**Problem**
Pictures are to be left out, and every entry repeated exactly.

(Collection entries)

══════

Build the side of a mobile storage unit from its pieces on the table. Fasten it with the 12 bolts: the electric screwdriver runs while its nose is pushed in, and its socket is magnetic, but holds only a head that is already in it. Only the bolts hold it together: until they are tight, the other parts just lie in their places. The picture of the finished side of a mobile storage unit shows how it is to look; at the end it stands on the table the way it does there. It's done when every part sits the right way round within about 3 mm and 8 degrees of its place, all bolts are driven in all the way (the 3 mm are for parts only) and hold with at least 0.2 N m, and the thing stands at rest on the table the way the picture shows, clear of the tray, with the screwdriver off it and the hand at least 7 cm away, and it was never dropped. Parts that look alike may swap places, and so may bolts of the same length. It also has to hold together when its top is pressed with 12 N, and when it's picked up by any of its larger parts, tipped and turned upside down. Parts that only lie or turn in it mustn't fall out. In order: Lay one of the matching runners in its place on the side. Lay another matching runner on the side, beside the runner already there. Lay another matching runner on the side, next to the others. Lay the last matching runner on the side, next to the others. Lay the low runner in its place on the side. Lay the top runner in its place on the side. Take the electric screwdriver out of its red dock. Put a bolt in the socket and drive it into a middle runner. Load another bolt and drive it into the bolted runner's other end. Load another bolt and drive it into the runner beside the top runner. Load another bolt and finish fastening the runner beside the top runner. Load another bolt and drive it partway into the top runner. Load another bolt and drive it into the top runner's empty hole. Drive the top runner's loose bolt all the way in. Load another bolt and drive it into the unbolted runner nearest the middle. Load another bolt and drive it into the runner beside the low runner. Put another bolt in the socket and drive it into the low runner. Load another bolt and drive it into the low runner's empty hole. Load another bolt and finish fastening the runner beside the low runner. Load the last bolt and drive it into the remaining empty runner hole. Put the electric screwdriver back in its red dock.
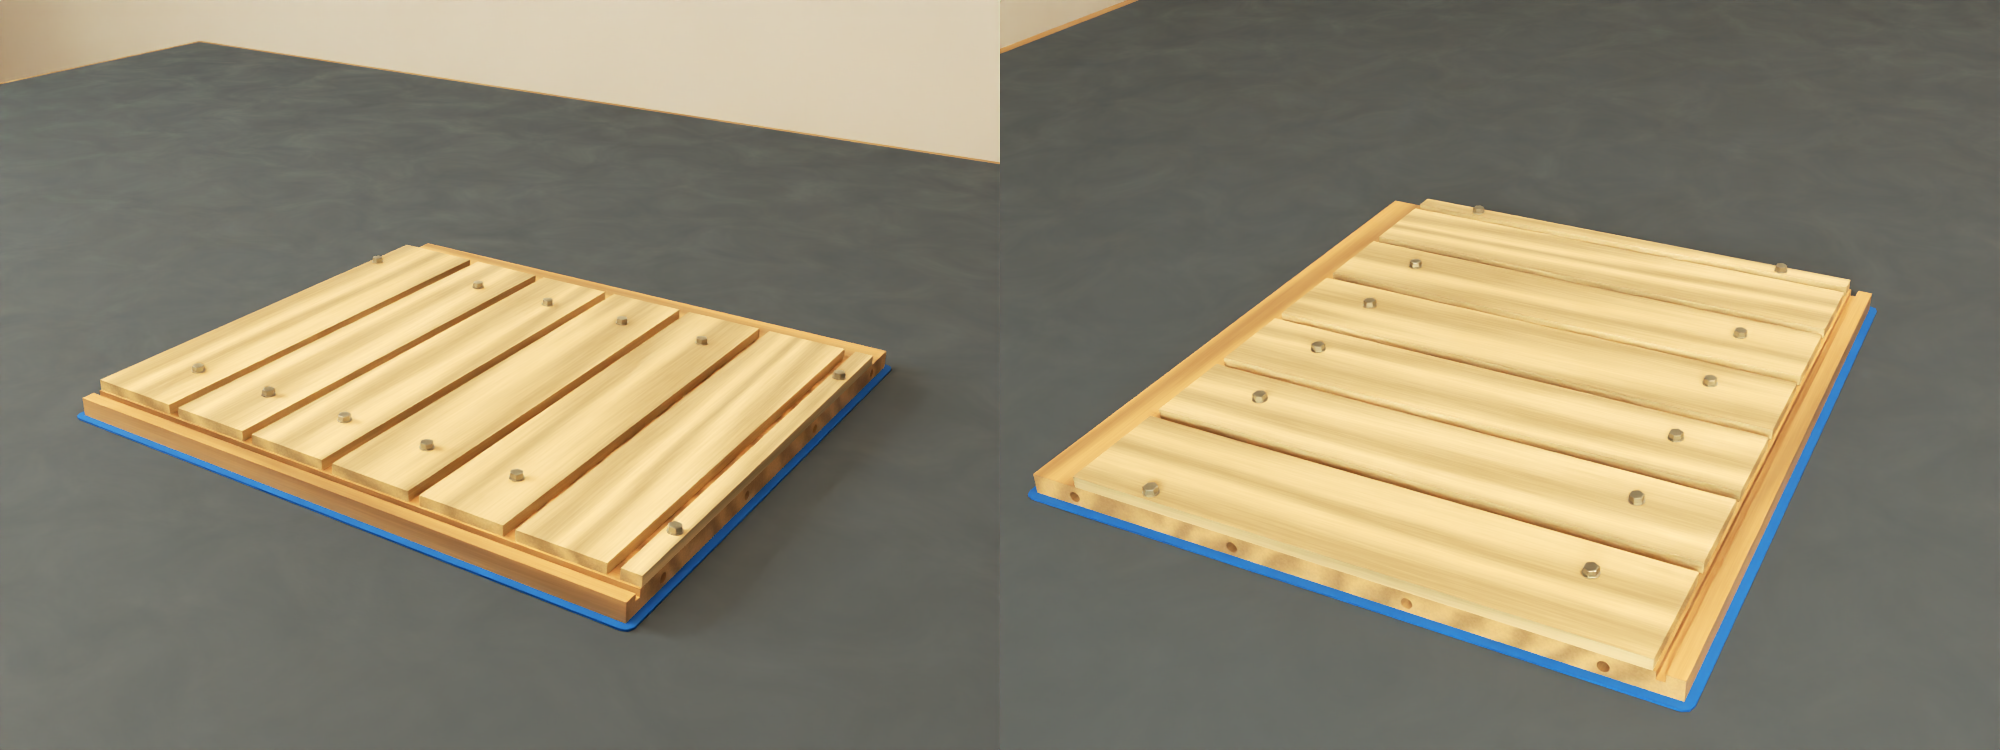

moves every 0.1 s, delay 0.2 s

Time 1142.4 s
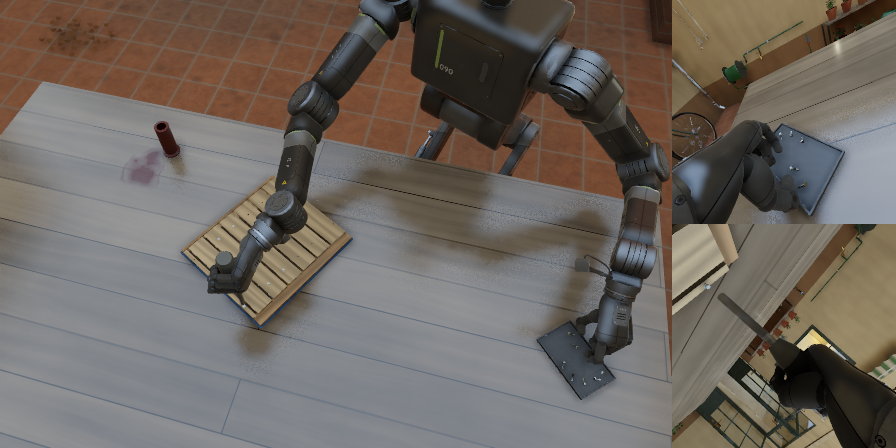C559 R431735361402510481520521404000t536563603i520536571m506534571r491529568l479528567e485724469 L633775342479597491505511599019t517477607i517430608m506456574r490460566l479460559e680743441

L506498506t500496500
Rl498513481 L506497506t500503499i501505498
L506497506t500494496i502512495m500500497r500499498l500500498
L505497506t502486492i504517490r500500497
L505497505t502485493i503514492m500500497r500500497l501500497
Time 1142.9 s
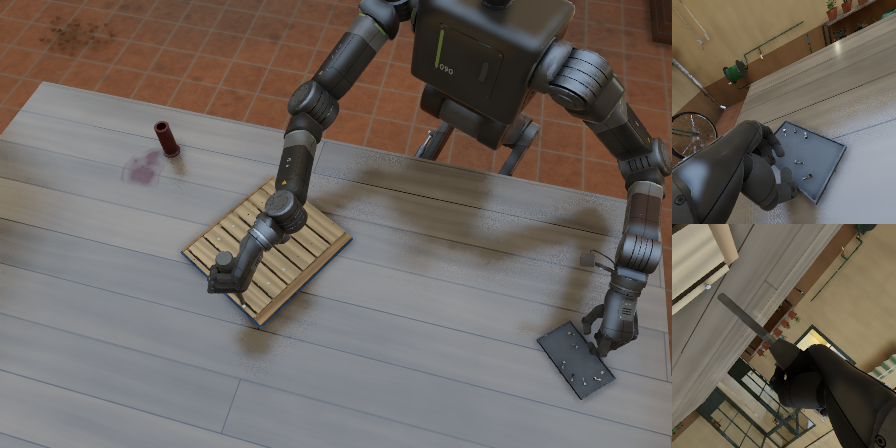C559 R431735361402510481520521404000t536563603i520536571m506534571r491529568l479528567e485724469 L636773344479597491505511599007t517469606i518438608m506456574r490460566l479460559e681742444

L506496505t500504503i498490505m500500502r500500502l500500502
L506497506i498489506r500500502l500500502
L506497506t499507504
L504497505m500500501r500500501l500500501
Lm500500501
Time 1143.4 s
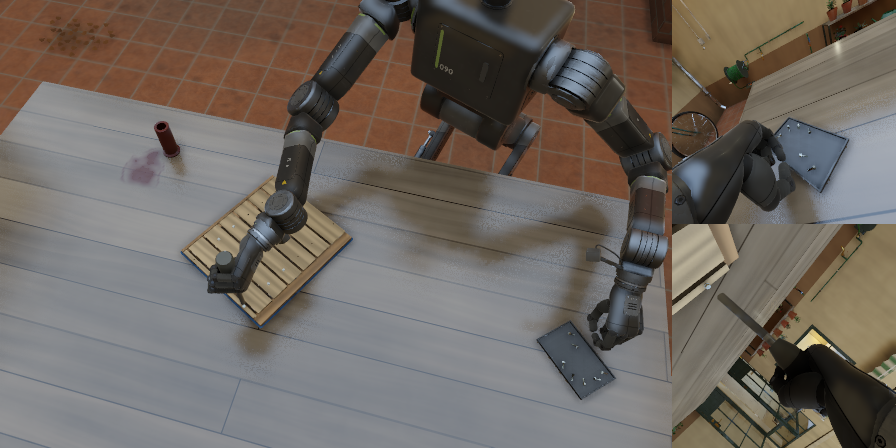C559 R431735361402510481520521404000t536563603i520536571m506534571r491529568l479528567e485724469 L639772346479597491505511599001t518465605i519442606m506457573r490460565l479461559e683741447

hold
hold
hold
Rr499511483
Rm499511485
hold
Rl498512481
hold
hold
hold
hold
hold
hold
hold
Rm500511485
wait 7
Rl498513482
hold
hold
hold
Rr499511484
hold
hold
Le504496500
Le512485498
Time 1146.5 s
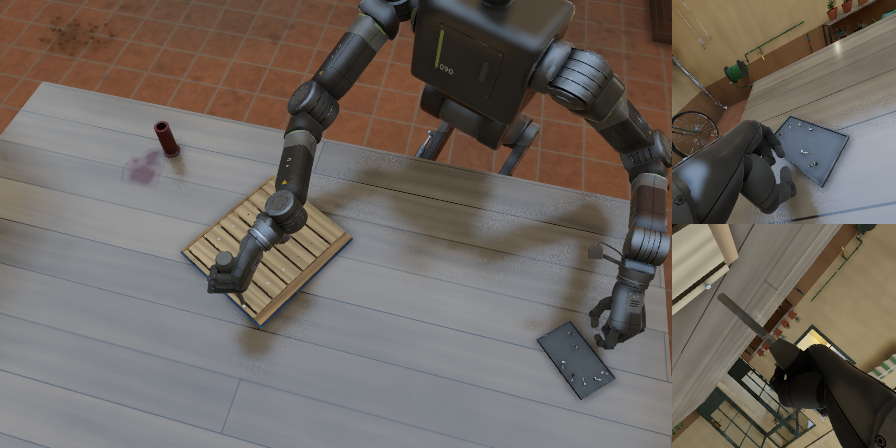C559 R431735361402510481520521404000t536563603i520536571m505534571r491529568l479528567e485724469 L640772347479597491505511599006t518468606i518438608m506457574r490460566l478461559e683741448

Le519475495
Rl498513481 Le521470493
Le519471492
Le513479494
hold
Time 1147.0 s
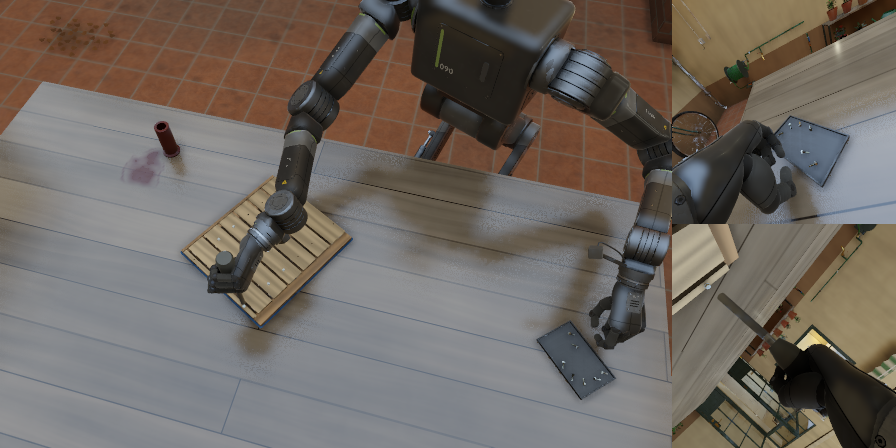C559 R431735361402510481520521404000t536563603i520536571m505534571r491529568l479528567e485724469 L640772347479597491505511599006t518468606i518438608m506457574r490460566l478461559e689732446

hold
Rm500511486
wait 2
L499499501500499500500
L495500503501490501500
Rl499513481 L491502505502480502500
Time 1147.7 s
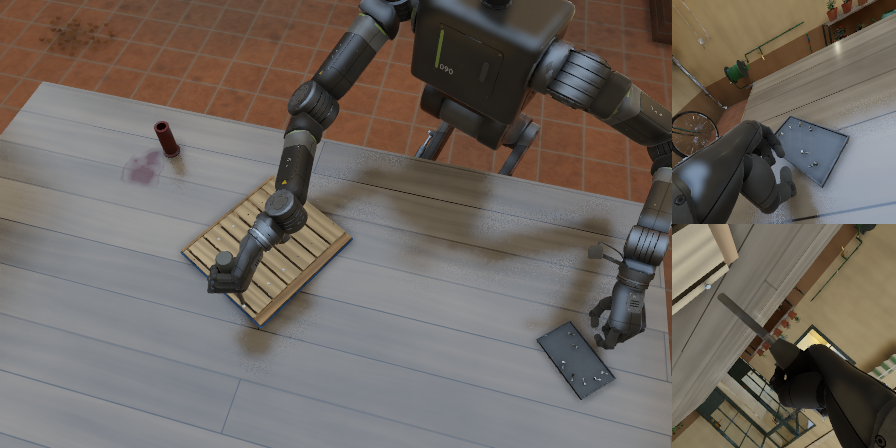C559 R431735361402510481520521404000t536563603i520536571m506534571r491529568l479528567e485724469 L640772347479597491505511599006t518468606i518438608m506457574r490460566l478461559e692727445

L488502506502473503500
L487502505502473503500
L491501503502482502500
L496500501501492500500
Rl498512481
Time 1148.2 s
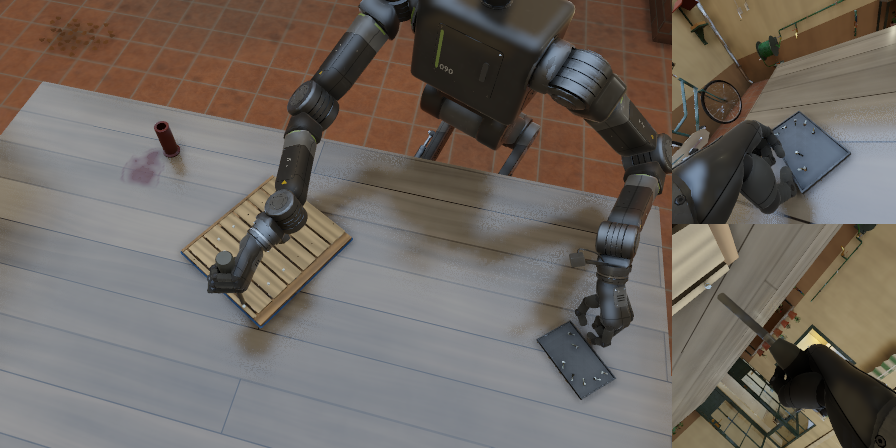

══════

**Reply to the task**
Build the side of a mobile storage unit from its pieces on the table. Fasten it with the 12 bolts: the electric screwdriver runs while its nose is pushed in, and its socket is magnetic, but holds only a head that is already in it. Only the bolts hold it together: until they are tight, the other parts just lie in their places. The picture of the finished side of a mobile storage unit shows how it is to look; at the end it stands on the table the way it does there. It's done when every part sits the right way round within about 3 mm and 8 degrees of its place, all bolts are driven in all the way (the 3 mm are for parts only) and hold with at least 0.2 N m, and the thing stands at rest on the table the way the picture shows, clear of the tray, with the screwdriver off it and the hand at least 7 cm away, and it was never dropped. Parts that look alike may swap places, and so may bolts of the same length. It also has to hold together when its top is pressed with 12 N, and when it's picked up by any of its larger parts, tipped and turned upside down. Parts that only lie or turn in it mustn't fall out. In order: Lay one of the matching runners in its place on the side. Lay another matching runner on the side, beside the runner already there. Lay another matching runner on the side, next to the others. Lay the last matching runner on the side, next to the others. Lay the low runner in its place on the side. Lay the top runner in its place on the side. Take the electric screwdriver out of its red dock. Put a bolt in the socket and drive it into a middle runner. Load another bolt and drive it into the bolted runner's other end. Load another bolt and drive it into the runner beside the top runner. Load another bolt and finish fastening the runner beside the top runner. Load another bolt and drive it partway into the top runner. Load another bolt and drive it into the top runner's empty hole. Drive the top runner's loose bolt all the way in. Load another bolt and drive it into the unbolted runner nearest the middle. Load another bolt and drive it into the runner beside the low runner. Put another bolt in the socket and drive it into the low runner. Load another bolt and drive it into the low runner's empty hole. Load another bolt and finish fastening the runner beside the low runner. Load the last bolt and drive it into the remaining empty runner hole. Put the electric screwdriver back in its red dock.

moves every 0.1 s, delay 0.2 s

Time 1142.4 s
C559 R431735361402510481520521404000t536563603i520536571m506534571r491529568l479528567e485724469 L633775342479597491505511599019t517477607i517430608m506456574r490460566l479460559e680743441

L506498506t500496500
Rl498513481 L506497506t500503499i501505498
L506497506t500494496i502512495m500500497r500499498l500500498
L505497506t502486492i504517490r500500497
L505497505t502485493i503514492m500500497r500500497l501500497
Time 1142.9 s
C559 R431735361402510481520521404000t536563603i520536571m506534571r491529568l479528567e485724469 L636773344479597491505511599007t517469606i518438608m506456574r490460566l479460559e681742444

L506496505t500504503i498490505m500500502r500500502l500500502
L506497506i498489506r500500502l500500502
L506497506t499507504
L504497505m500500501r500500501l500500501
Lm500500501
Time 1143.4 s
C559 R431735361402510481520521404000t536563603i520536571m506534571r491529568l479528567e485724469 L639772346479597491505511599001t518465605i519442606m506457573r490460565l479461559e683741447

hold
hold
hold
Rr499511483
Rm499511485
hold
Rl498512481
hold
hold
hold
hold
hold
hold
hold
Rm500511485
wait 7
Rl498513482
hold
hold
hold
Rr499511484
hold
hold
Le504496500
Le512485498
Time 1146.5 s
C559 R431735361402510481520521404000t536563603i520536571m505534571r491529568l479528567e485724469 L640772347479597491505511599006t518468606i518438608m506457574r490460566l478461559e683741448

Le519475495
Rl498513481 Le521470493
Le519471492
Le513479494
hold
Time 1147.0 s
C559 R431735361402510481520521404000t536563603i520536571m505534571r491529568l479528567e485724469 L640772347479597491505511599006t518468606i518438608m506457574r490460566l478461559e689732446

hold
Rm500511486
wait 2
L499499501500499500500
L495500503501490501500
Rl499513481 L491502505502480502500
Time 1147.7 s
C559 R431735361402510481520521404000t536563603i520536571m506534571r491529568l479528567e485724469 L640772347479597491505511599006t518468606i518438608m506457574r490460566l478461559e692727445

L488502506502473503500
L487502505502473503500
L491501503502482502500
L496500501501492500500
Rl498512481
Time 1148.2 s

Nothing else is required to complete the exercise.